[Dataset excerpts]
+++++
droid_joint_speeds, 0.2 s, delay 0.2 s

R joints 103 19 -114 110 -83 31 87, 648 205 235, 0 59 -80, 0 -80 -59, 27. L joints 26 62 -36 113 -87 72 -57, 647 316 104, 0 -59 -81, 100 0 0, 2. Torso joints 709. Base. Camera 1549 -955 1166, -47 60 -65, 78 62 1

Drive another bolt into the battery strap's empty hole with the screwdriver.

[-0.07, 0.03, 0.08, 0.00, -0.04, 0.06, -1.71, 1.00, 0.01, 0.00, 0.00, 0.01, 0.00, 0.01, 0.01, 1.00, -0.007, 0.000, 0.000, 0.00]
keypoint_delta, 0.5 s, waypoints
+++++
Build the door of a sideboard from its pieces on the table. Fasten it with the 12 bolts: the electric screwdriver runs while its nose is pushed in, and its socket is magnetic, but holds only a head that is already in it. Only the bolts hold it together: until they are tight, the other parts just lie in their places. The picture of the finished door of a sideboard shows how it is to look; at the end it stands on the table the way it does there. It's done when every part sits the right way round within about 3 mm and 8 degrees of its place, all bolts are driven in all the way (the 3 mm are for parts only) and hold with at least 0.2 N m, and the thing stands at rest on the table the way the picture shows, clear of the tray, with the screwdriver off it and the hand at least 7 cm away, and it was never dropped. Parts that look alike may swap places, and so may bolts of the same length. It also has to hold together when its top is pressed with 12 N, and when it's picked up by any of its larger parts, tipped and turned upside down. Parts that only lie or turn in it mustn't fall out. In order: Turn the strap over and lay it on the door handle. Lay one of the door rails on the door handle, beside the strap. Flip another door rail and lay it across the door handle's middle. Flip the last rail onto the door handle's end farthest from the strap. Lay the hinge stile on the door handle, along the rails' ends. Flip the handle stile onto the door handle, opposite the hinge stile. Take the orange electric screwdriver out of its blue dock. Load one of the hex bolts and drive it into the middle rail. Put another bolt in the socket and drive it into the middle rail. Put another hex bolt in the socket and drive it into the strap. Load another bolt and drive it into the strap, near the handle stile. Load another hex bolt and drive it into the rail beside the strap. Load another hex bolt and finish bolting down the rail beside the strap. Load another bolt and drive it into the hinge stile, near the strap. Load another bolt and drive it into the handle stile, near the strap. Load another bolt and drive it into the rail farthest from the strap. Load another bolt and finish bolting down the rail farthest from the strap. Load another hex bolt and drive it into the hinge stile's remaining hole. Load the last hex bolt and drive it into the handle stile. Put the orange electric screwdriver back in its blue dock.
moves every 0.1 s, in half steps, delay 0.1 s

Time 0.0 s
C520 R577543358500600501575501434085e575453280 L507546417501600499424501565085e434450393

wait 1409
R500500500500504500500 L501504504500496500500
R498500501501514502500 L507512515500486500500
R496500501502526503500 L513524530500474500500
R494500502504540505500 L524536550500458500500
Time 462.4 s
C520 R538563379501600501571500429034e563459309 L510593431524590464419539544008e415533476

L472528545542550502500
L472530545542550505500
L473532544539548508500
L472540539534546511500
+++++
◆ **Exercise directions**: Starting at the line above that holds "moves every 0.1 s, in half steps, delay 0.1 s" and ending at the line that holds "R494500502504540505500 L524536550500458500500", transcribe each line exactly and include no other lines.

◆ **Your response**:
moves every 0.1 s, in half steps, delay 0.1 s

Time 0.0 s
C520 R577543358500600501575501434085e575453280 L507546417501600499424501565085e434450393

wait 1409
R500500500500504500500 L501504504500496500500
R498500501501514502500 L507512515500486500500
R496500501502526503500 L513524530500474500500
R494500502504540505500 L524536550500458500500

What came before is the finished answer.